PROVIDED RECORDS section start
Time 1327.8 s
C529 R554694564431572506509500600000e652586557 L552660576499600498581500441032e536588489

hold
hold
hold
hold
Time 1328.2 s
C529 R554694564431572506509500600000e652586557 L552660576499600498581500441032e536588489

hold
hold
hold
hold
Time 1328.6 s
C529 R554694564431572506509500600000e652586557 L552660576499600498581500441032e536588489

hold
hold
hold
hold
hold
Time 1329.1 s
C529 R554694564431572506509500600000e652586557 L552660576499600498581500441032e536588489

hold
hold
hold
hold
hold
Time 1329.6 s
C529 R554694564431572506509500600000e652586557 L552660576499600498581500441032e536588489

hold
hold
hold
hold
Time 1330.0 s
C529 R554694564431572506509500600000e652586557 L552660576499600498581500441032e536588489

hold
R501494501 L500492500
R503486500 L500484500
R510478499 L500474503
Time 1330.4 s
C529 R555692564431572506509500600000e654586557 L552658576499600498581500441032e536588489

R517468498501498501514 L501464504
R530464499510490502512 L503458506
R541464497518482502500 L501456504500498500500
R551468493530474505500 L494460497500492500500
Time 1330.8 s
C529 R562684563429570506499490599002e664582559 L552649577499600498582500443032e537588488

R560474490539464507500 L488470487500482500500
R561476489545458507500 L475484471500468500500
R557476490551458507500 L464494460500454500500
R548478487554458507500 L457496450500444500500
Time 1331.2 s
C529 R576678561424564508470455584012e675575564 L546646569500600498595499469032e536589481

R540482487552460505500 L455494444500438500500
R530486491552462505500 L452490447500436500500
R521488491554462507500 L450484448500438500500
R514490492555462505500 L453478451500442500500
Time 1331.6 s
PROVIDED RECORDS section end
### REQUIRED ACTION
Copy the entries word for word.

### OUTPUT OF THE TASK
Time 1327.8 s
C529 R554694564431572506509500600000e652586557 L552660576499600498581500441032e536588489

hold
hold
hold
hold
Time 1328.2 s
C529 R554694564431572506509500600000e652586557 L552660576499600498581500441032e536588489

hold
hold
hold
hold
Time 1328.6 s
C529 R554694564431572506509500600000e652586557 L552660576499600498581500441032e536588489

hold
hold
hold
hold
hold
Time 1329.1 s
C529 R554694564431572506509500600000e652586557 L552660576499600498581500441032e536588489

hold
hold
hold
hold
hold
Time 1329.6 s
C529 R554694564431572506509500600000e652586557 L552660576499600498581500441032e536588489

hold
hold
hold
hold
Time 1330.0 s
C529 R554694564431572506509500600000e652586557 L552660576499600498581500441032e536588489

hold
R501494501 L500492500
R503486500 L500484500
R510478499 L500474503
Time 1330.4 s
C529 R555692564431572506509500600000e654586557 L552658576499600498581500441032e536588489

R517468498501498501514 L501464504
R530464499510490502512 L503458506
R541464497518482502500 L501456504500498500500
R551468493530474505500 L494460497500492500500
Time 1330.8 s
C529 R562684563429570506499490599002e664582559 L552649577499600498582500443032e537588488

R560474490539464507500 L488470487500482500500
R561476489545458507500 L475484471500468500500
R557476490551458507500 L464494460500454500500
R548478487554458507500 L457496450500444500500
Time 1331.2 s
C529 R576678561424564508470455584012e675575564 L546646569500600498595499469032e536589481

R540482487552460505500 L455494444500438500500
R530486491552462505500 L452490447500436500500
R521488491554462507500 L450484448500438500500
R514490492555462505500 L453478451500442500500
Time 1331.6 s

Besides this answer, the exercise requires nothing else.